Le silence est la plus grande persécution : jamais les saints ne se sont tus. Il est vrai qu’il faut vocation, mais ce n’est pas des arrêts du Conseil qu’il faut apprendre si l’on est appelé, c’est de la nécessité de parler. Or, après que Rome a parlé, et qu’on pense qu’elle a condamné la vérité, et qu’ils l’ont écrit ; et que les livres qui ont dit le contraire sont censurés, il faut crier d’autant plus haut qu’on est censuré plus injustement, et qu’on veut étouffer la parole plus violemment, jusqu’à ce qu’il vienne un pape qui écoute les deux parties, et qui consulte l’antiquité pour faire justice. Aussi les bons papes trouveront encore l’Église en clameurs.

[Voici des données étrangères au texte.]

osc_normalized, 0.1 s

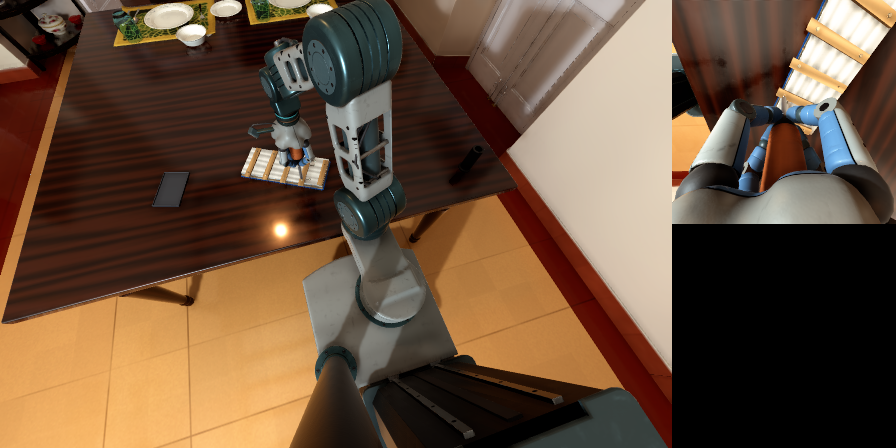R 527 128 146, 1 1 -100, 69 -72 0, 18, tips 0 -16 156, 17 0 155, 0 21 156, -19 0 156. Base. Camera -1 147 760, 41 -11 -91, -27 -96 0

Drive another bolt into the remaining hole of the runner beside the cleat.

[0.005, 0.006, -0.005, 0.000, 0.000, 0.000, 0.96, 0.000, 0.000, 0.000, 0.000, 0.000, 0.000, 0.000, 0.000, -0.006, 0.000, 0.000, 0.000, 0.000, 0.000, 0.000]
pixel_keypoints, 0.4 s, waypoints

... L’inquisition et la Société[1], les deux fléaux de la vérité.

... Que ne les accusez-vous d’arianisme ? Car ils ont dit que Jésus-Christ est Dieu : peut-être ils l’entendent, non par nature, mais comme il est dit, Dii estis[2].

Si mes lettres sont condamnées à Rome, ce que j’y condamne est condamné dans le ciel : Ad tuum, Domine Jesu, tribunal appello.

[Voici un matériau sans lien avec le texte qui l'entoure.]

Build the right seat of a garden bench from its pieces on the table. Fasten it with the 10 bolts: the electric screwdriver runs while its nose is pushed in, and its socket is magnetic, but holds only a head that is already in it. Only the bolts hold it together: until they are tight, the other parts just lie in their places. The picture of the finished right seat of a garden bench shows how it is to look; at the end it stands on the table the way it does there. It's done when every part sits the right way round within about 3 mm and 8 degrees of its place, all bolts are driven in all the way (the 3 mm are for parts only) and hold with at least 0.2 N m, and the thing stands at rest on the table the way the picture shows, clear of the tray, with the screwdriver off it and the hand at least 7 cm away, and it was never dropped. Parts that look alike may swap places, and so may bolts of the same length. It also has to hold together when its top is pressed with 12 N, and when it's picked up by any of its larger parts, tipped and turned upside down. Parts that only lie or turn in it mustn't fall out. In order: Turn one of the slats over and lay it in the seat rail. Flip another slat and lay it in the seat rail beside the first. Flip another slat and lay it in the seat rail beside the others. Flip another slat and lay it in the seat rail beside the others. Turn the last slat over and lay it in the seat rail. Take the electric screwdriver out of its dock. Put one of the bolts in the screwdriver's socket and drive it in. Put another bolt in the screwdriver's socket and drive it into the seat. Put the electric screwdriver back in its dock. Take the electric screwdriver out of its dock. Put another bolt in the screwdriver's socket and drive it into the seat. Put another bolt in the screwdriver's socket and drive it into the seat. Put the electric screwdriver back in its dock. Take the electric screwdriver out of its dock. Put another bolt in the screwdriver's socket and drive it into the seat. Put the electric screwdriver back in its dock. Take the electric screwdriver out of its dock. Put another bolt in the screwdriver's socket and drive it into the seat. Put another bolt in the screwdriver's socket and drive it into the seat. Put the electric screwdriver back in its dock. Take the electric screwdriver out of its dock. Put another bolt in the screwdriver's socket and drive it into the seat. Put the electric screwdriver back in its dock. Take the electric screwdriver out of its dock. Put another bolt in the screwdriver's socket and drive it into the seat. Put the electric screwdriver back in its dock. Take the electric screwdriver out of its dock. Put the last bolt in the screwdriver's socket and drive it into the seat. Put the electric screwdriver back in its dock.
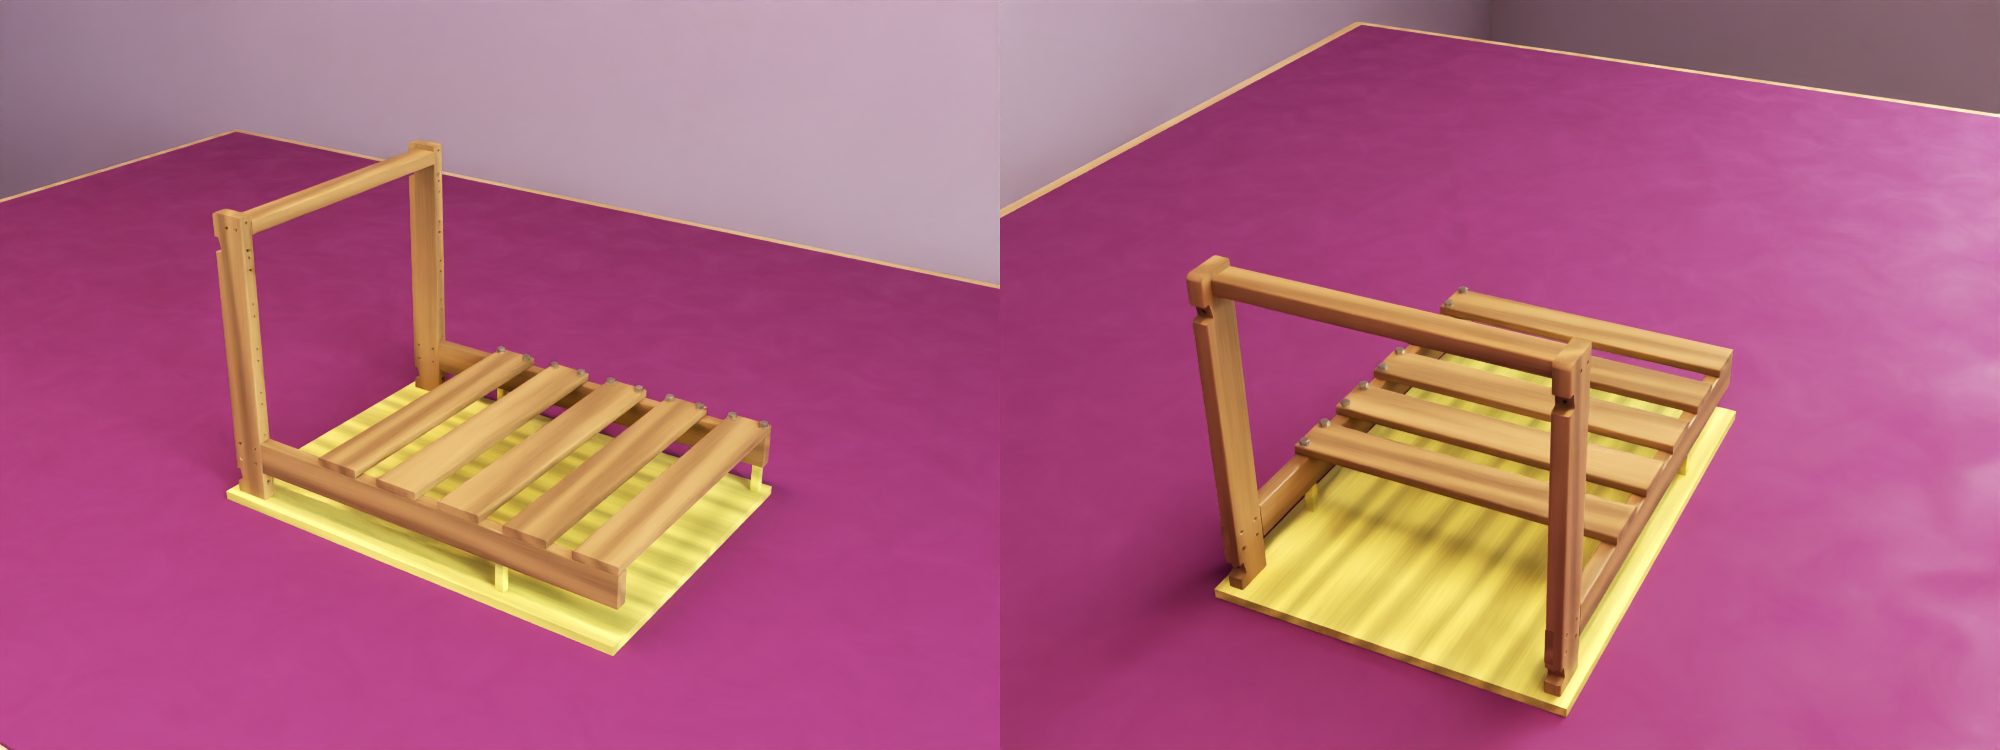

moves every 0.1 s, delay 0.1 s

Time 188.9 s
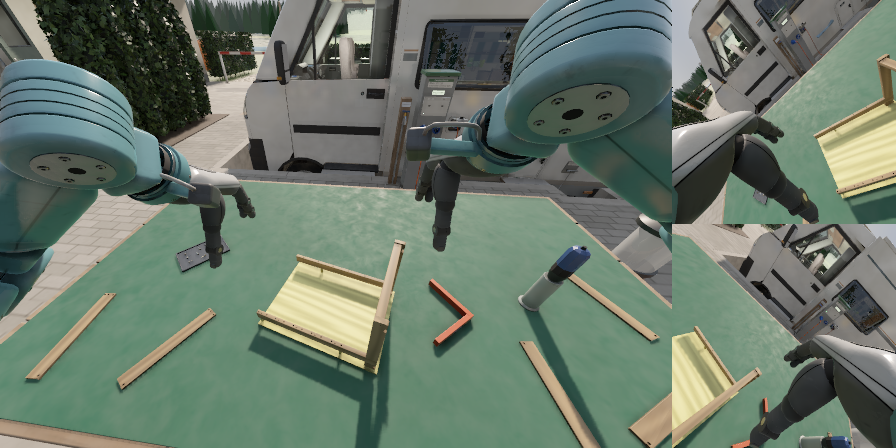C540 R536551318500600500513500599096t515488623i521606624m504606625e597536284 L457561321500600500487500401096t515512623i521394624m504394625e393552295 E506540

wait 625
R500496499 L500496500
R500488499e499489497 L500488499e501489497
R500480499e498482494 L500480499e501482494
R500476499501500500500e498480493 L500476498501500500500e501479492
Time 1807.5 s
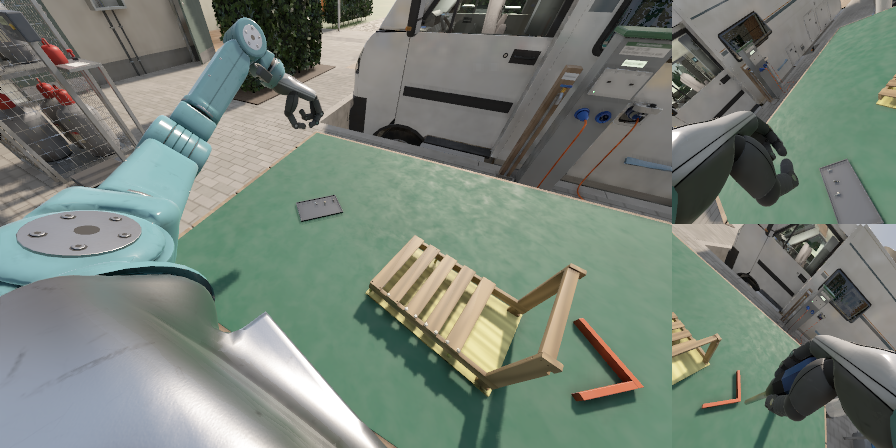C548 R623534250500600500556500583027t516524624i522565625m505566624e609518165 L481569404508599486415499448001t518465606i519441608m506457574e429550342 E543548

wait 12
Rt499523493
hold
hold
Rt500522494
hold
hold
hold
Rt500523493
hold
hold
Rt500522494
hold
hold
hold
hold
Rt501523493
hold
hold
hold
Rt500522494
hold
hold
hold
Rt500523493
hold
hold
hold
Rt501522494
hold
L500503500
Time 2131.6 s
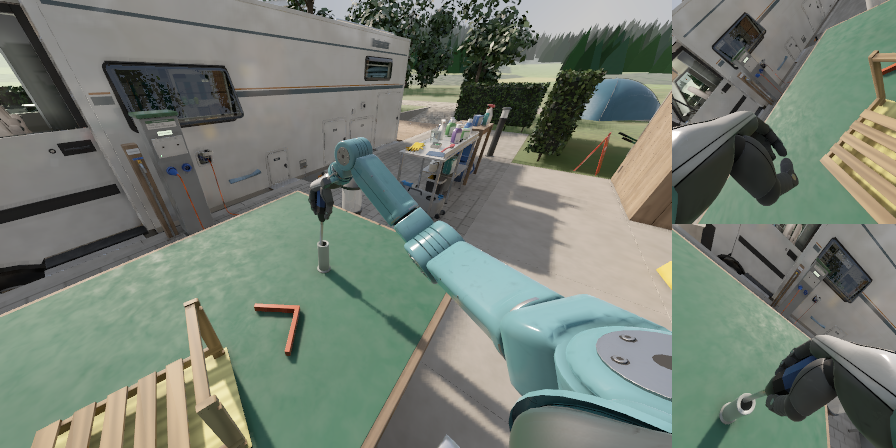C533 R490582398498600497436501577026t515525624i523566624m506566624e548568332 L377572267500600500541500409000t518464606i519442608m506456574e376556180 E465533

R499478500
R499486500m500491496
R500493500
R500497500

... Vous-même êtes corruptible.

... J’ai craint que je n’eusse mal écrit, me voyant condamné, mais l’exemple de tant de pieux écrits me fait croire au contraire. Il n’est plus permis de bien écrire, tant l’inquisition est corrompue ou ignorante.

... Il est meilleur d’obéir à Dieu qu’aux hommes.

... Je ne crains rien, je n’espère rien. Les évêques ne sont pas ainsi. Le Port-Royal craint, et c’est une mauvaise politique de les séparer, car ils ne craindront plus et se feront plus craindre[3].


68.

La machine d’arithmétique fait des effets qui approchent plus de la pensée que tout ce que font les animaux ; mais elle ne fait rien qui puisse faire dire qu’elle a de la volonté, comme les animaux.

  1. De Jésus.
  2. Ps. lxxxi, 6.
  3. Le manuscrit ajoute encore : « Je ne crains pas même vos censures. [illisible], si elles ne sont fondées sur celles de la tradition. Censurez-vous tout ? quoi ? même mon respect ? Non. Donc dites quoi, ou vous ne ferez rien, si vous ne désignez le mal, et pourquoi il est mal. Et c’est ce qu’ils auroient bien peine à faire.»